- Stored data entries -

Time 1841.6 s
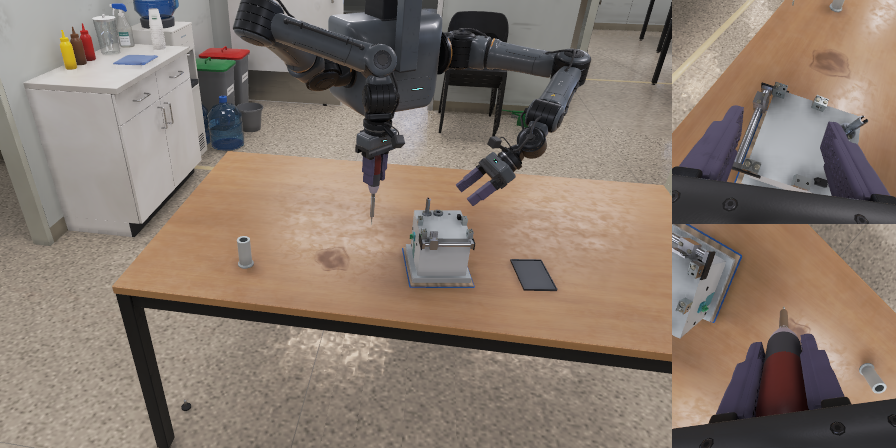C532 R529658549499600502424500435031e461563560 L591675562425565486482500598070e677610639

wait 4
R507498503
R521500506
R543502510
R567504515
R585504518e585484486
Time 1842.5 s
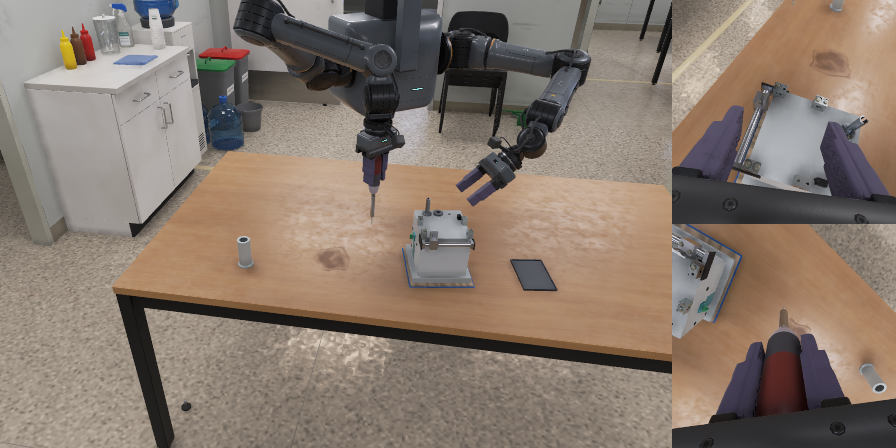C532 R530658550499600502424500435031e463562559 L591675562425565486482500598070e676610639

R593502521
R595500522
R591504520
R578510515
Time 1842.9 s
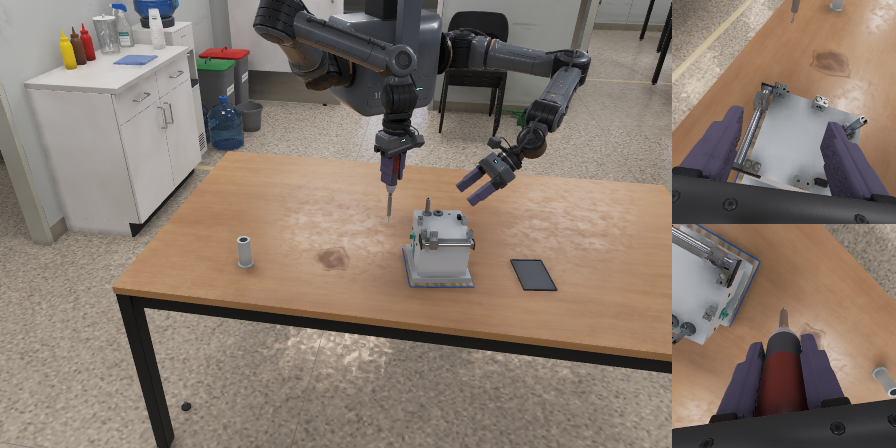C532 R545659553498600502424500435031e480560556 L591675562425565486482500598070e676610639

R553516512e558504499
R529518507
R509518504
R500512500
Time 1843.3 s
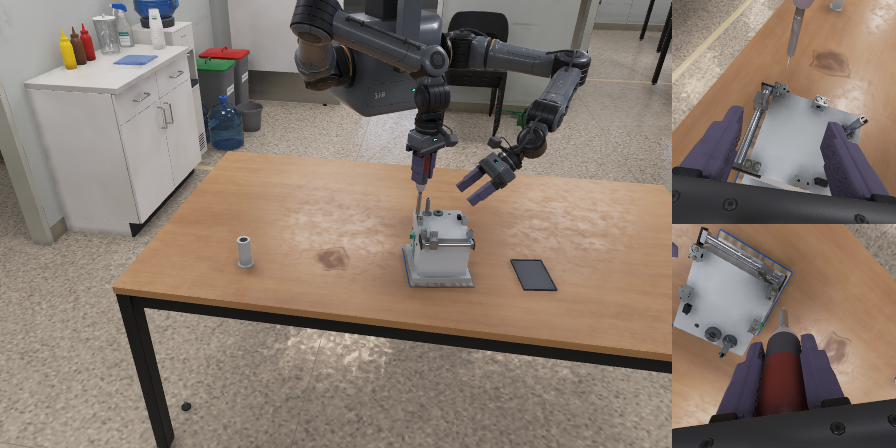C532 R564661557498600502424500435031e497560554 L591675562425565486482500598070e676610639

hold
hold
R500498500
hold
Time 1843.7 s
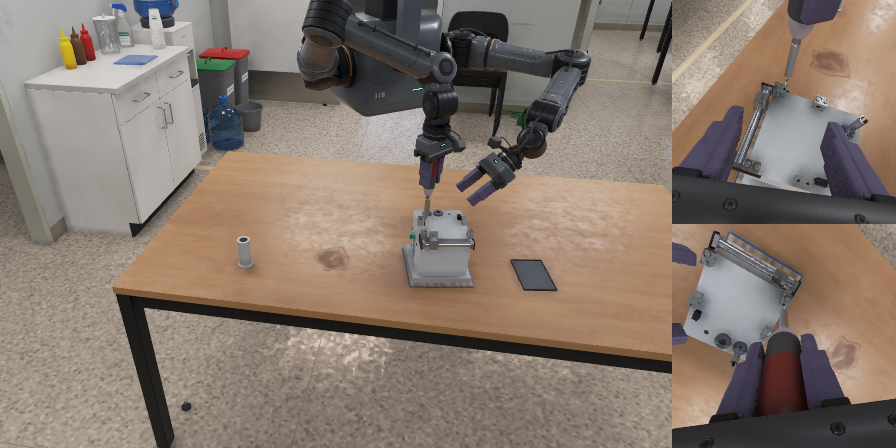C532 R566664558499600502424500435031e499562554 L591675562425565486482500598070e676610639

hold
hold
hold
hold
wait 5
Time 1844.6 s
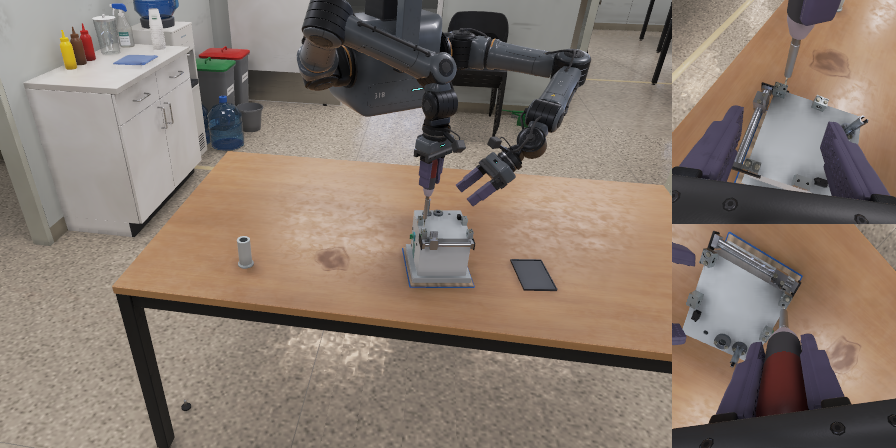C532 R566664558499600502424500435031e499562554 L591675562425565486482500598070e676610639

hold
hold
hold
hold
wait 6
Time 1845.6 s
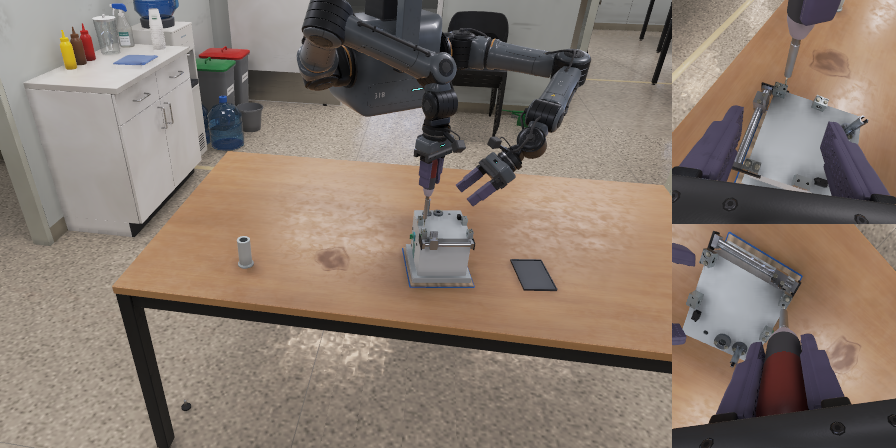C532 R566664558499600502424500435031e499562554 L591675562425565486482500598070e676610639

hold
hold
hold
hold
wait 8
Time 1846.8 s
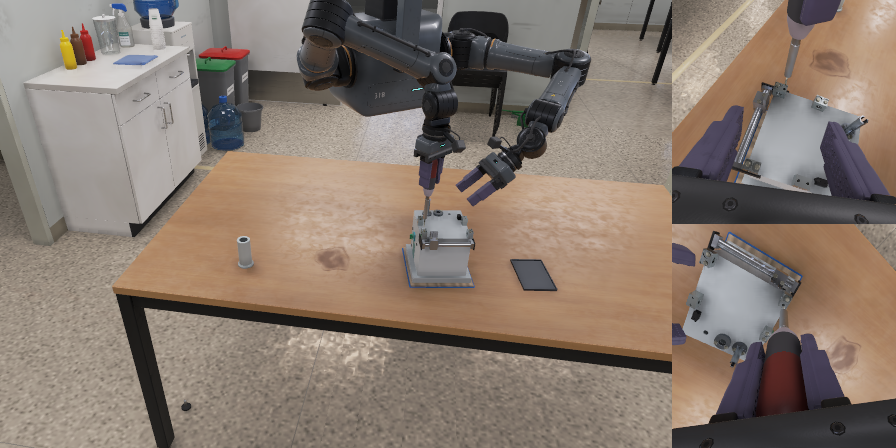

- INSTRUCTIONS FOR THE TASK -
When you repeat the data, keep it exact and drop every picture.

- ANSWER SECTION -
Time 1841.6 s
C532 R529658549499600502424500435031e461563560 L591675562425565486482500598070e677610639

wait 4
R507498503
R521500506
R543502510
R567504515
R585504518e585484486
Time 1842.5 s
C532 R530658550499600502424500435031e463562559 L591675562425565486482500598070e676610639

R593502521
R595500522
R591504520
R578510515
Time 1842.9 s
C532 R545659553498600502424500435031e480560556 L591675562425565486482500598070e676610639

R553516512e558504499
R529518507
R509518504
R500512500
Time 1843.3 s
C532 R564661557498600502424500435031e497560554 L591675562425565486482500598070e676610639

hold
hold
R500498500
hold
Time 1843.7 s
C532 R566664558499600502424500435031e499562554 L591675562425565486482500598070e676610639

hold
hold
hold
hold
wait 5
Time 1844.6 s
C532 R566664558499600502424500435031e499562554 L591675562425565486482500598070e676610639

hold
hold
hold
hold
wait 6
Time 1845.6 s
C532 R566664558499600502424500435031e499562554 L591675562425565486482500598070e676610639

hold
hold
hold
hold
wait 8
Time 1846.8 s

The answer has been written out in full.